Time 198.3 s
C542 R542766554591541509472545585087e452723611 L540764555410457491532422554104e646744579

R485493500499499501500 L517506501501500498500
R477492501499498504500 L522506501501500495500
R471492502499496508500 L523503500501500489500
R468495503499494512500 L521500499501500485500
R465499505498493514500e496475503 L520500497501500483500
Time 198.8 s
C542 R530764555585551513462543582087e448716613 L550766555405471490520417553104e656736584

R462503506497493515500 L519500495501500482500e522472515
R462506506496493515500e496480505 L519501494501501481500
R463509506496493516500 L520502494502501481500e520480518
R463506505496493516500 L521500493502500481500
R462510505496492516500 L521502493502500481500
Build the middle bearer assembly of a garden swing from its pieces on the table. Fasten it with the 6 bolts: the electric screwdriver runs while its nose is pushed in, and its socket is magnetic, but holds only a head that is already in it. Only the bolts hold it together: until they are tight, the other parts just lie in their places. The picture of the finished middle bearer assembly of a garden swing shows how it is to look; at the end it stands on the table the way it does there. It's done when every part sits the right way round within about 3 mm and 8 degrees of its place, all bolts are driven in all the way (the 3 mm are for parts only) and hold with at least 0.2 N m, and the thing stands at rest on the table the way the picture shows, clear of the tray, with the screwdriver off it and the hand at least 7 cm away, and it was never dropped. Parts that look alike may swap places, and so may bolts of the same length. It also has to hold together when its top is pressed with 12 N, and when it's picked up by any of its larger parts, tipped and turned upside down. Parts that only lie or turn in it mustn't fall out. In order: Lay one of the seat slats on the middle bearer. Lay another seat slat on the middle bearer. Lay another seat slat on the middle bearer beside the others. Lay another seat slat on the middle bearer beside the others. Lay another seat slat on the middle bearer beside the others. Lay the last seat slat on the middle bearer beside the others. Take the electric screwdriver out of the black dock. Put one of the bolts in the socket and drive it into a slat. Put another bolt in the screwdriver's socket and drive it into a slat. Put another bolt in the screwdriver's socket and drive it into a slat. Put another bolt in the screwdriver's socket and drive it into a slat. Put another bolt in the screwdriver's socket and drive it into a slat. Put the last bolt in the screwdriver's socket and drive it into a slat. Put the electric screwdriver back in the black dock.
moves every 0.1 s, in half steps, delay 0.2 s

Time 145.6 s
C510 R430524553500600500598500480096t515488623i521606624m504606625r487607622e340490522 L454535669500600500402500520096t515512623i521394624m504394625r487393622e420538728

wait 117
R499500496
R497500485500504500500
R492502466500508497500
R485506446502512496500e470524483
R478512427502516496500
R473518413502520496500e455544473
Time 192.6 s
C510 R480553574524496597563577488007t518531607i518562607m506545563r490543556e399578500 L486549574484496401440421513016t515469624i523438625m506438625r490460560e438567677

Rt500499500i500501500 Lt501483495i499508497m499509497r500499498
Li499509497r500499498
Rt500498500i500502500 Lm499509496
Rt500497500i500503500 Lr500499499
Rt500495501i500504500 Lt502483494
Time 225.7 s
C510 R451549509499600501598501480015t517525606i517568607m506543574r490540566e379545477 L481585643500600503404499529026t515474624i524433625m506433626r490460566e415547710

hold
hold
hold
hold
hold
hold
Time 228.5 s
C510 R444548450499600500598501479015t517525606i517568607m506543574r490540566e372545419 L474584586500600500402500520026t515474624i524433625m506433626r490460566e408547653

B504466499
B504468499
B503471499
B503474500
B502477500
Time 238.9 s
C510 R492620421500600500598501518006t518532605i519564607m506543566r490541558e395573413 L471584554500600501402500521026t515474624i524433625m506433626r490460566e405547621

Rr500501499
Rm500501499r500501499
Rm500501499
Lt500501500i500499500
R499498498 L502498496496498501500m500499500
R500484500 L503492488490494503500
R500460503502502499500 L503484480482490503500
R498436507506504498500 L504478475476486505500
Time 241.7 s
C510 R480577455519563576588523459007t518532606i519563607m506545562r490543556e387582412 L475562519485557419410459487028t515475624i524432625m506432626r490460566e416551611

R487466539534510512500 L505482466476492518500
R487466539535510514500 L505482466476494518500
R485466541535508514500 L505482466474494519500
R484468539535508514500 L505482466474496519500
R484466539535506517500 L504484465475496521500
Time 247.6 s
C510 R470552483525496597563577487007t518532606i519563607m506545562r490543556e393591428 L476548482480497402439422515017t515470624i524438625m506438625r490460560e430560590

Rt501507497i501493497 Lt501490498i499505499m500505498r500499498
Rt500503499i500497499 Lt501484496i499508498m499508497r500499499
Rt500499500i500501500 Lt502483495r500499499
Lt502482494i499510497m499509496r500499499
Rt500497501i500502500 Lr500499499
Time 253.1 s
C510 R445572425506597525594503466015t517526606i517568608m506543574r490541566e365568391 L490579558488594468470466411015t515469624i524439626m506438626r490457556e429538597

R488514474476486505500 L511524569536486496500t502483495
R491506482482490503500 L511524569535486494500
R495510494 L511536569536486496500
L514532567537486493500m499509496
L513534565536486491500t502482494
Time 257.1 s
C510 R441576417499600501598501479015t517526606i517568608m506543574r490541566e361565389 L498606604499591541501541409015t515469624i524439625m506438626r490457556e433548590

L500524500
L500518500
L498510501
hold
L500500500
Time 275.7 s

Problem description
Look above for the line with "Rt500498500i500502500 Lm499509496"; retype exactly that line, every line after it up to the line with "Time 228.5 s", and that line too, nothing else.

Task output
Rt500498500i500502500 Lm499509496
Rt500497500i500503500 Lr500499499
Rt500495501i500504500 Lt502483494
Time 225.7 s
C510 R451549509499600501598501480015t517525606i517568607m506543574r490540566e379545477 L481585643500600503404499529026t515474624i524433625m506433626r490460566e415547710

hold
hold
hold
hold
hold
hold
Time 228.5 s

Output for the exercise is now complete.